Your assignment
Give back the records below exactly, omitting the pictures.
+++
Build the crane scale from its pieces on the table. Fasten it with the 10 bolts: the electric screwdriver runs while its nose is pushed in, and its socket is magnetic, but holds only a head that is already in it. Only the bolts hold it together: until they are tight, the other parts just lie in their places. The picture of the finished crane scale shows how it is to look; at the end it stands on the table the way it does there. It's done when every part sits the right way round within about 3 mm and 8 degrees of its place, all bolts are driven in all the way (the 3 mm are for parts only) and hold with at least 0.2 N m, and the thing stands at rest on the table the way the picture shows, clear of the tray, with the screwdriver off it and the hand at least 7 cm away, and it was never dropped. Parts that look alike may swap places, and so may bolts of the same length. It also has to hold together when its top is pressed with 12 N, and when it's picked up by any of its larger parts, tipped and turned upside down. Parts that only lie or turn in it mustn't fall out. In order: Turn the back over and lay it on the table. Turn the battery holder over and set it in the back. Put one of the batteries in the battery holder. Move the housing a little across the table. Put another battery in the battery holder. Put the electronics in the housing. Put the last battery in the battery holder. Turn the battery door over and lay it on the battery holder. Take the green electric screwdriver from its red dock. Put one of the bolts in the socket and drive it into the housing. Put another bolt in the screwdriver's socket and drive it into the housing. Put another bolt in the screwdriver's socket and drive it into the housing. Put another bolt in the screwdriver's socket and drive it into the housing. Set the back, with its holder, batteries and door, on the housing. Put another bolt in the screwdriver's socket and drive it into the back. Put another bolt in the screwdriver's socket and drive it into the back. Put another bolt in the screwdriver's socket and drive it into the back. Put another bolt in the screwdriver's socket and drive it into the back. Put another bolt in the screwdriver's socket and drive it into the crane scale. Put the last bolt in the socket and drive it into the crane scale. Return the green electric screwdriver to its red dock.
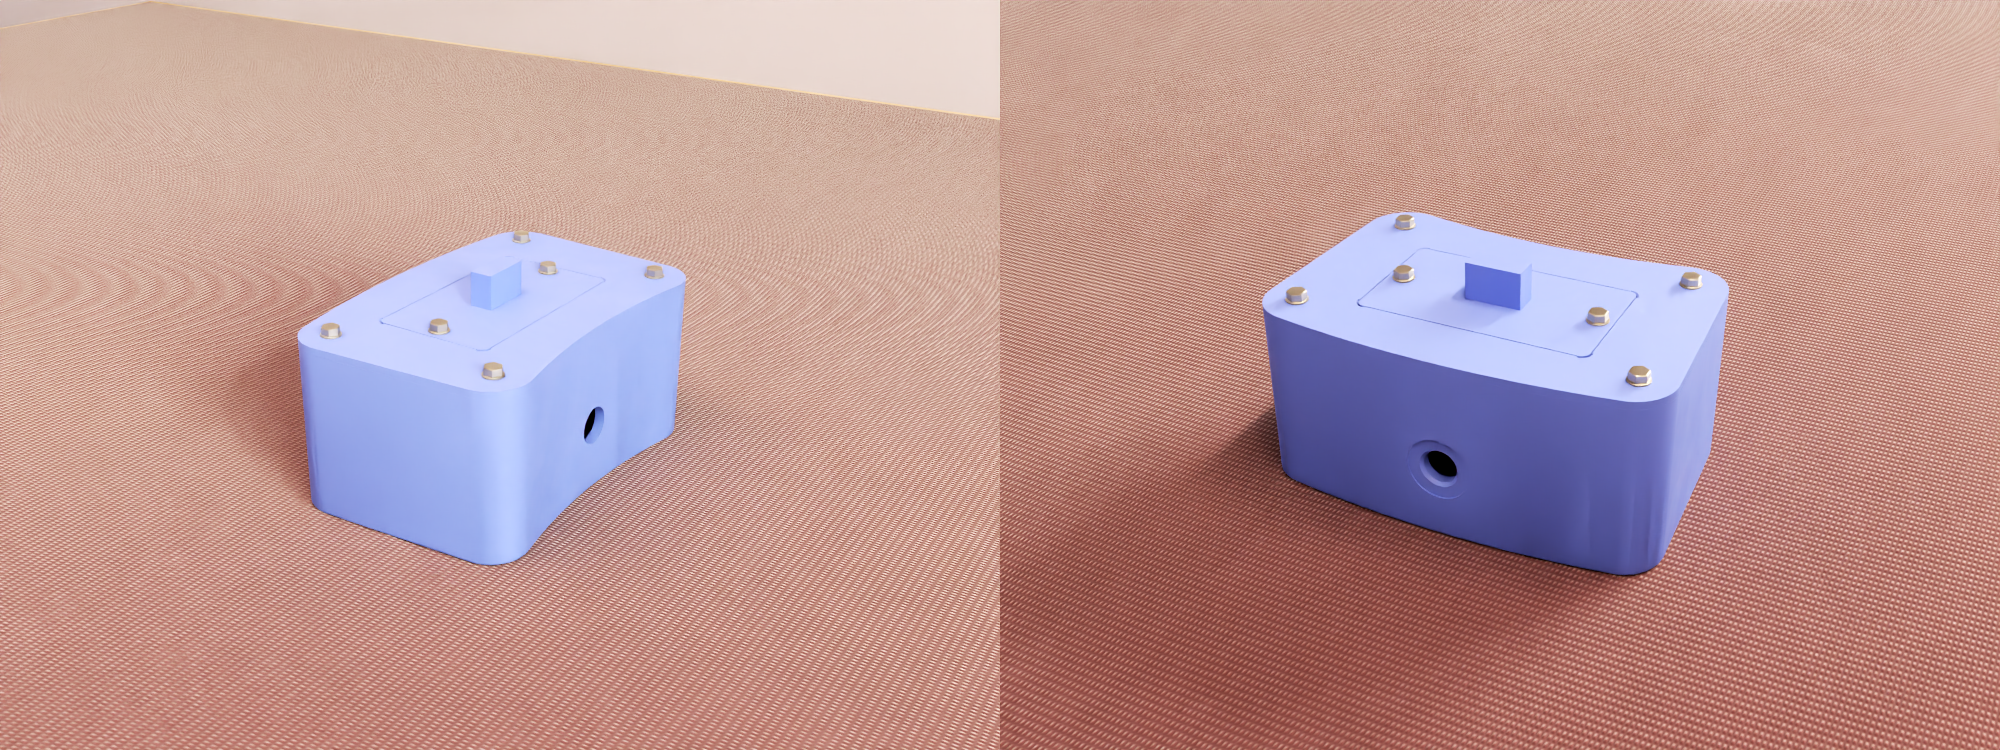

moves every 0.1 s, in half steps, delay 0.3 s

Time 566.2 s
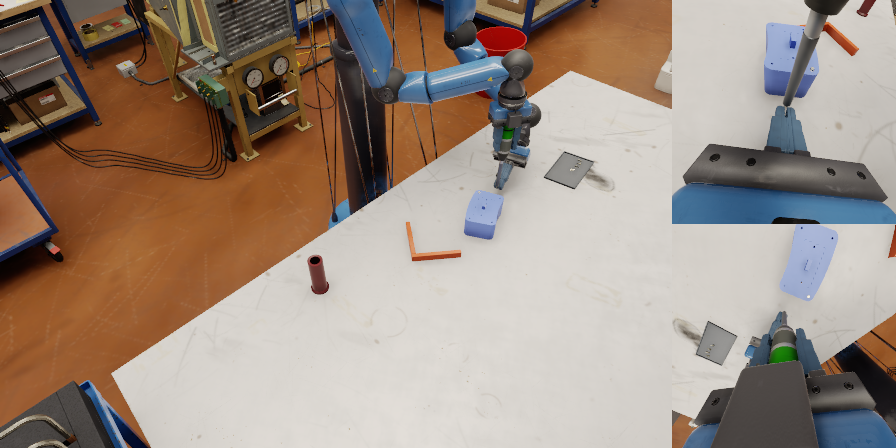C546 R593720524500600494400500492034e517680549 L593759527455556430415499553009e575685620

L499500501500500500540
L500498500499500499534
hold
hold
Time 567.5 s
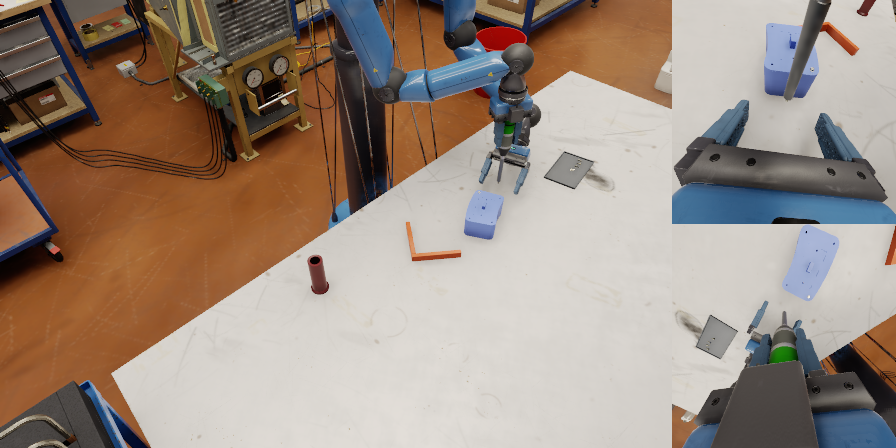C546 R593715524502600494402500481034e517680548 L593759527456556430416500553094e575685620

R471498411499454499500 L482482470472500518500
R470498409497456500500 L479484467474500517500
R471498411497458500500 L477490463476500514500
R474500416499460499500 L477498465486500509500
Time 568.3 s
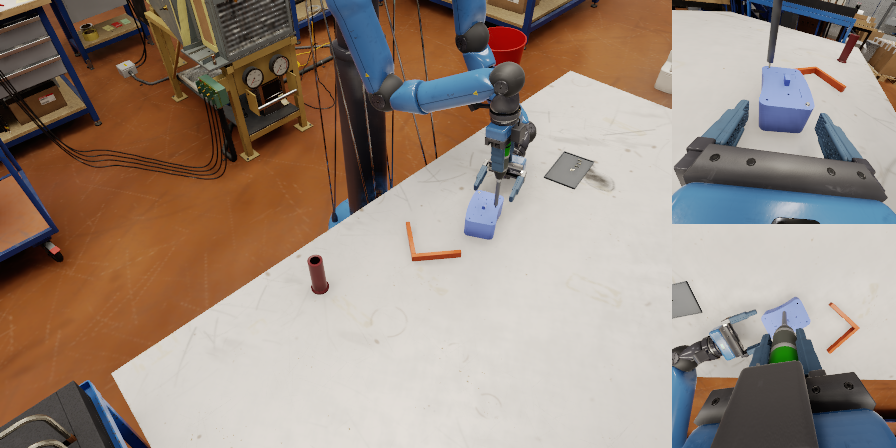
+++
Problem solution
Build the crane scale from its pieces on the table. Fasten it with the 10 bolts: the electric screwdriver runs while its nose is pushed in, and its socket is magnetic, but holds only a head that is already in it. Only the bolts hold it together: until they are tight, the other parts just lie in their places. The picture of the finished crane scale shows how it is to look; at the end it stands on the table the way it does there. It's done when every part sits the right way round within about 3 mm and 8 degrees of its place, all bolts are driven in all the way (the 3 mm are for parts only) and hold with at least 0.2 N m, and the thing stands at rest on the table the way the picture shows, clear of the tray, with the screwdriver off it and the hand at least 7 cm away, and it was never dropped. Parts that look alike may swap places, and so may bolts of the same length. It also has to hold together when its top is pressed with 12 N, and when it's picked up by any of its larger parts, tipped and turned upside down. Parts that only lie or turn in it mustn't fall out. In order: Turn the back over and lay it on the table. Turn the battery holder over and set it in the back. Put one of the batteries in the battery holder. Move the housing a little across the table. Put another battery in the battery holder. Put the electronics in the housing. Put the last battery in the battery holder. Turn the battery door over and lay it on the battery holder. Take the green electric screwdriver from its red dock. Put one of the bolts in the socket and drive it into the housing. Put another bolt in the screwdriver's socket and drive it into the housing. Put another bolt in the screwdriver's socket and drive it into the housing. Put another bolt in the screwdriver's socket and drive it into the housing. Set the back, with its holder, batteries and door, on the housing. Put another bolt in the screwdriver's socket and drive it into the back. Put another bolt in the screwdriver's socket and drive it into the back. Put another bolt in the screwdriver's socket and drive it into the back. Put another bolt in the screwdriver's socket and drive it into the back. Put another bolt in the screwdriver's socket and drive it into the crane scale. Put the last bolt in the socket and drive it into the crane scale. Return the green electric screwdriver to its red dock.

moves every 0.1 s, in half steps, delay 0.3 s

Time 566.2 s
C546 R593720524500600494400500492034e517680549 L593759527455556430415499553009e575685620

L499500501500500500540
L500498500499500499534
hold
hold
Time 567.5 s
C546 R593715524502600494402500481034e517680548 L593759527456556430416500553094e575685620

R471498411499454499500 L482482470472500518500
R470498409497456500500 L479484467474500517500
R471498411497458500500 L477490463476500514500
R474500416499460499500 L477498465486500509500
Time 568.3 s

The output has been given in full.